Testing - testing - checking in

So much for my resolution to keep up the blog!  I kept thinking that I needed to write up what I was doing in June, and then I got busy doing it, or something else, and never got around to writeups.  Now it's the second half of July, and it's been two months since I wrote.  I'll try to do a bit of catching-up.

I've been a bit better about doing new things, though.  I cannot talk about the May one as it's in progress and not ready for public consumption.  June was a mixture and more of taking things I had done in the past into new directions.  My favourite thing in June was a road trip I took to Dallas, Missouri, and Kansas.  Well, I flew to Dallas, then between Dallas and Kansas City, but I put a lot of mileage onto rental cars in between.

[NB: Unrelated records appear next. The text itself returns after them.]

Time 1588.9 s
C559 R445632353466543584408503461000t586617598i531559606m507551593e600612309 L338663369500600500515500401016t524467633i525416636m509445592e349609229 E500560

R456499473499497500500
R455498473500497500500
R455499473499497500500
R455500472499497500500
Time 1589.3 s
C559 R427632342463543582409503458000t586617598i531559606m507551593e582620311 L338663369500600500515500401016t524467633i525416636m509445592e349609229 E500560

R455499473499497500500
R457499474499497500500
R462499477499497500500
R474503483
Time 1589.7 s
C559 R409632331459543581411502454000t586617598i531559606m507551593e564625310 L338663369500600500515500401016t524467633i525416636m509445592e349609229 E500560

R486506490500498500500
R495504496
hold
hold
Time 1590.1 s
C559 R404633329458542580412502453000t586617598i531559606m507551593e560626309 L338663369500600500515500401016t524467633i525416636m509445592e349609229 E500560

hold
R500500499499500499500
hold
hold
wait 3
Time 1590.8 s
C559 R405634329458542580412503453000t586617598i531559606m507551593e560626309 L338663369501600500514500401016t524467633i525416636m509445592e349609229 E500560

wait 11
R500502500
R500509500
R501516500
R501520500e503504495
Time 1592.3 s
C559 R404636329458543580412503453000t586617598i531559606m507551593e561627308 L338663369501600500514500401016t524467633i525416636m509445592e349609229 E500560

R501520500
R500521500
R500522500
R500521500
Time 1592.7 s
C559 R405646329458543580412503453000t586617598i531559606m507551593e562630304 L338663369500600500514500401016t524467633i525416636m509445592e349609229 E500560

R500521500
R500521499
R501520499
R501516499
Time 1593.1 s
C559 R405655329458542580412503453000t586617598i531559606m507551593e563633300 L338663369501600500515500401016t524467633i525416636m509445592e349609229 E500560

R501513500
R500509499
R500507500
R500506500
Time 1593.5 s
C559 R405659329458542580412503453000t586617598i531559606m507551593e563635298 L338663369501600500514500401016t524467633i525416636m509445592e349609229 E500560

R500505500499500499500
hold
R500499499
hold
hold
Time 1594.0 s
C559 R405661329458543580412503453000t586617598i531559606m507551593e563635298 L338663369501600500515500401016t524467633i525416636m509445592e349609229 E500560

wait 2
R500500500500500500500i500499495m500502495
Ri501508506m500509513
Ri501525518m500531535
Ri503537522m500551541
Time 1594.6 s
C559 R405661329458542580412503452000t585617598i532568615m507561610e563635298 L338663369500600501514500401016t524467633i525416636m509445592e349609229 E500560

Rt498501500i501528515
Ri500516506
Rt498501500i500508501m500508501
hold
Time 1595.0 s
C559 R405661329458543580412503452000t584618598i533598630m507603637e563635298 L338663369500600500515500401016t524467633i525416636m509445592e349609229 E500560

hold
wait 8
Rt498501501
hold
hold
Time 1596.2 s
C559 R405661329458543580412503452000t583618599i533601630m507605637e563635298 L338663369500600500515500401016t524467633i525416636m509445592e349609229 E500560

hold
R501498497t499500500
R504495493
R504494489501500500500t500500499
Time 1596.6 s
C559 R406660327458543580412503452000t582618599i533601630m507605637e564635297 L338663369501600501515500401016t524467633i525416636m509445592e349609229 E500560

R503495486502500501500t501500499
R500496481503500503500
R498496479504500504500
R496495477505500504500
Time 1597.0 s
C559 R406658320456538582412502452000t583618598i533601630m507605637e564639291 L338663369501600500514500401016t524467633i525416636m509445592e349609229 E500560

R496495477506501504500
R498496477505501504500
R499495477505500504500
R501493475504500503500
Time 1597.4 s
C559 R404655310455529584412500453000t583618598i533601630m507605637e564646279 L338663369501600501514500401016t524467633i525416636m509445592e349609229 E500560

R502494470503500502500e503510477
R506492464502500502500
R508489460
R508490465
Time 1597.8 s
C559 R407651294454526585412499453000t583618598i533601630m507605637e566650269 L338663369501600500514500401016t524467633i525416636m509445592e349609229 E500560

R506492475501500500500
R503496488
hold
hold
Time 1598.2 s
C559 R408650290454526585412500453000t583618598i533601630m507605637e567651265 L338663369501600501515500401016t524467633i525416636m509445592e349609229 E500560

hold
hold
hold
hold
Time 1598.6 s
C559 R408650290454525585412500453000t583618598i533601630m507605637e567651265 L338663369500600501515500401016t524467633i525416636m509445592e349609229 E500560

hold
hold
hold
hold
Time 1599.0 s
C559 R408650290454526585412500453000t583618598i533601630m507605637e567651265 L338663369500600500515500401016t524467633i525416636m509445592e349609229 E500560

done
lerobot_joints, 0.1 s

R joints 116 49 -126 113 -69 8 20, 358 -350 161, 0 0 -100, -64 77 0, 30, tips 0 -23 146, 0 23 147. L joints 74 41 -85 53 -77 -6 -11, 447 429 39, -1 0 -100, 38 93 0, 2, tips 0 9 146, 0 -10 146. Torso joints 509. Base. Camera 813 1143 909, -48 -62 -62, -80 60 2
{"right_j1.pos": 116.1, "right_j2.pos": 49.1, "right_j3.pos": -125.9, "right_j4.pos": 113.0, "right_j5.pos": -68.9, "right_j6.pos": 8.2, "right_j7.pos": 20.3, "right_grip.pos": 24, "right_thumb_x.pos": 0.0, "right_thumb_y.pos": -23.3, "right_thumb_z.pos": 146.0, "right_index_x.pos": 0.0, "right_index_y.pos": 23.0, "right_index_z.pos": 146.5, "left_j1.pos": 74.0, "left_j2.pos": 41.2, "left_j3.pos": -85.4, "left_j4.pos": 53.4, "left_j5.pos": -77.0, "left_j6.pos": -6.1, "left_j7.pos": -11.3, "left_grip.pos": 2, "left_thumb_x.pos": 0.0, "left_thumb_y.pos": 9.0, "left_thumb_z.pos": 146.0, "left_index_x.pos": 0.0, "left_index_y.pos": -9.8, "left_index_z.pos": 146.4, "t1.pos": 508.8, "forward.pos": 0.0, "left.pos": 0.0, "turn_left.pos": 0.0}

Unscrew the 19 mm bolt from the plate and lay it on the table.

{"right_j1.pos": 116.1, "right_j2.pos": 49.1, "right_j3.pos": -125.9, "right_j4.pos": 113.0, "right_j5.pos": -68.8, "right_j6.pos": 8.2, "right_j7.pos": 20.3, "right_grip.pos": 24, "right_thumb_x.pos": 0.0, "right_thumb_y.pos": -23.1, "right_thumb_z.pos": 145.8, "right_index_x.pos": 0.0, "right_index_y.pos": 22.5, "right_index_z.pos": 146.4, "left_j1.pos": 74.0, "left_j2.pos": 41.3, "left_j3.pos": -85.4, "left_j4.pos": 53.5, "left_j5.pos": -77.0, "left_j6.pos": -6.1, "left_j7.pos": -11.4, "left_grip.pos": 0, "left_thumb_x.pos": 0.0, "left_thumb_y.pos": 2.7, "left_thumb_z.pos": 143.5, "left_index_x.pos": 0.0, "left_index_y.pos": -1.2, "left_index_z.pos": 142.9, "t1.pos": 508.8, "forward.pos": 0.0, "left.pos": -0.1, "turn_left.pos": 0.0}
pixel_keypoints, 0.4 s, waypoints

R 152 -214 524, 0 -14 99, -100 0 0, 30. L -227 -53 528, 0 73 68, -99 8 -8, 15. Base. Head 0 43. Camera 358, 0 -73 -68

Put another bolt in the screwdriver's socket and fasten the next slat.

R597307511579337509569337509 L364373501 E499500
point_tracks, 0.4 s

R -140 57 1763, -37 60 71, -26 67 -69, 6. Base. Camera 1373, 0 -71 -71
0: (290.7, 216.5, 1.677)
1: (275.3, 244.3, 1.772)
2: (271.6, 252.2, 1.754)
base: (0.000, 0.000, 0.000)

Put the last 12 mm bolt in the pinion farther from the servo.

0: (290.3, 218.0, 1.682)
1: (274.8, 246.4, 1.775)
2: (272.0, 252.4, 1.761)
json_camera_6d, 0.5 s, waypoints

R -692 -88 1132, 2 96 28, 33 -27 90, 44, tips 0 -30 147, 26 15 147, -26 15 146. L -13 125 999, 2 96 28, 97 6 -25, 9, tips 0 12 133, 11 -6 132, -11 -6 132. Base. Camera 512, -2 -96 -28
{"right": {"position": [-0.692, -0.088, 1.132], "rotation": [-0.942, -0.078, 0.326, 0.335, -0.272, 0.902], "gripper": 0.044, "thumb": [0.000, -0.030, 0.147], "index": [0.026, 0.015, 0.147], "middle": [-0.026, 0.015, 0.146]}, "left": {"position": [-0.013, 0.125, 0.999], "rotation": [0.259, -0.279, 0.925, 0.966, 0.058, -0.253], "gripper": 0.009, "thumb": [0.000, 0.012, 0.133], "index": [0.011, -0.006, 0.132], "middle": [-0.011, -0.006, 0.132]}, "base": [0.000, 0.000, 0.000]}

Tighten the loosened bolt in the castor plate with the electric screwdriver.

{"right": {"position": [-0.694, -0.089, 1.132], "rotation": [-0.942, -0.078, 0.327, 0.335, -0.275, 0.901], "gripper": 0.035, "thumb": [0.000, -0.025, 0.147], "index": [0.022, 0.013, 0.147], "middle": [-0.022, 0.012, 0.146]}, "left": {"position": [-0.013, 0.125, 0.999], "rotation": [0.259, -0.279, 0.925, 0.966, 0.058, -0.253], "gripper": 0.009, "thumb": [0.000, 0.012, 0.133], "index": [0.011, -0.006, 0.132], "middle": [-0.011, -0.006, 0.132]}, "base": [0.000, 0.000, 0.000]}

My new July thing would be a bad fall off a bike, but I recovered (still a bit scabby) and went on the Real Ride, which was my first long bike ride that I can remember.  I did not do particularly well, definitely at the end of the pack most of the time, but I had fun and did not fail.  I walked in a few places, but rode at the end, completing the whole course.  And I turned out to be a photo op because to joke at myself and the fall I had taken, I built a costume of pool inflatables and pool noodles (complete with roll bars) and had a light-up warning sign on the back:
As you can see, I became a photo opportunity.
It was too awkward to ride in the costume, but I took the sign and attached it to my backpack so I could wear it, especially as the bike had no lights.  After the ride I promptly donated the bike I was using to a local Free Bike project, where they will work on the bike to make it more rideable (it was secondhand and not in as great shape as I'd been assured at the bike shop), and they said they would give me a credit against a bike that comes in and doesn't meet their standards for the ones in their system.  The organizers try to keep a certain type of bike on the road, but they accept almost anything and trade or sell the others.

Since then I've been on a ride around Hartford as part of the Colt 200 activities, and that was a lot of fun. By that time I was on a Schwinn, and even though it's a bit small I've decided I love Schwinns.  Well, I've always loved Schwinns.  Maybe it's a mental thing, but when I decided I needed to get a bike, a friend let me ride on a Schwinn Hollywood and I fell in love.  I wasn't sure about buying it, and then he sold it to someone else.  [Insert sad face here.]  I fell off a Raleigh that I had on loan, and the secondhand one is a Jamis, and a bike shop tried to get me to buy a Trek that just felt uncomfortably big to me (I think it has to do with the handlebars), and the one I have now is another Schwinn and despite the size (20") I am happy again.

Another new thing for July - going up into the cupola of the Colt Armory, on one of the Colt 200 tours:
I was on the tour with my friend Rayah and her friends the Berriens.
You can see what the armory looks like in this area - dicey.


Because it is in one of the less-well-kept areas of the complex, you can't just wander in, and tours are rare.




Views up there are great.  That's the Connecticut River behind me.  In 1854 it flooded, including the then-present factory, so Sam Colt built a series of dikes to hold back the water in the future to protect his equipment.  You can see a panorama of the flood at the Wadsworth Atheneum, and the panel with the Colt factory includes a tiny rowboat with people in it who are factory workers being rescued.